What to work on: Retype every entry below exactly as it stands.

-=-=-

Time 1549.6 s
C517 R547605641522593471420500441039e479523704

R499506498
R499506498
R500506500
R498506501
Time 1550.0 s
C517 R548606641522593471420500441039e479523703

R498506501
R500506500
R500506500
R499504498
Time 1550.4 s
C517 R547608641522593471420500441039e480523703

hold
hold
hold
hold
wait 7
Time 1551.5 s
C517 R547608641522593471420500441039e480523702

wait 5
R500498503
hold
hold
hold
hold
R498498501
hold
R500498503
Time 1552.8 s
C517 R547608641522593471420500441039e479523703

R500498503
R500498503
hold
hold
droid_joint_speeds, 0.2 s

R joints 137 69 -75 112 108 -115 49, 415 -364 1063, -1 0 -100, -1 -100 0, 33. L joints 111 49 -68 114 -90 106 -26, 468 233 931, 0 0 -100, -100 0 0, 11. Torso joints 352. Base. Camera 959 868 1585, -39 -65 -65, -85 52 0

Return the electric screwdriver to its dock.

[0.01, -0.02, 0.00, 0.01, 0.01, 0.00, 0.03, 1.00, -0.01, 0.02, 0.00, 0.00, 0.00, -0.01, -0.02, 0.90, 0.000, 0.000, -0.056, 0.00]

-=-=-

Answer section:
Time 1549.6 s
C517 R547605641522593471420500441039e479523704

R499506498
R499506498
R500506500
R498506501
Time 1550.0 s
C517 R548606641522593471420500441039e479523703

R498506501
R500506500
R500506500
R499504498
Time 1550.4 s
C517 R547608641522593471420500441039e480523703

hold
hold
hold
hold
wait 7
Time 1551.5 s
C517 R547608641522593471420500441039e480523702

wait 5
R500498503
hold
hold
hold
hold
R498498501
hold
R500498503
Time 1552.8 s
C517 R547608641522593471420500441039e479523703

R500498503
R500498503
hold
hold
droid_joint_speeds, 0.2 s

R joints 137 69 -75 112 108 -115 49, 415 -364 1063, -1 0 -100, -1 -100 0, 33. L joints 111 49 -68 114 -90 106 -26, 468 233 931, 0 0 -100, -100 0 0, 11. Torso joints 352. Base. Camera 959 868 1585, -39 -65 -65, -85 52 0

Return the electric screwdriver to its dock.

[0.01, -0.02, 0.00, 0.01, 0.01, 0.00, 0.03, 1.00, -0.01, 0.02, 0.00, 0.00, 0.00, -0.01, -0.02, 0.90, 0.000, 0.000, -0.056, 0.00]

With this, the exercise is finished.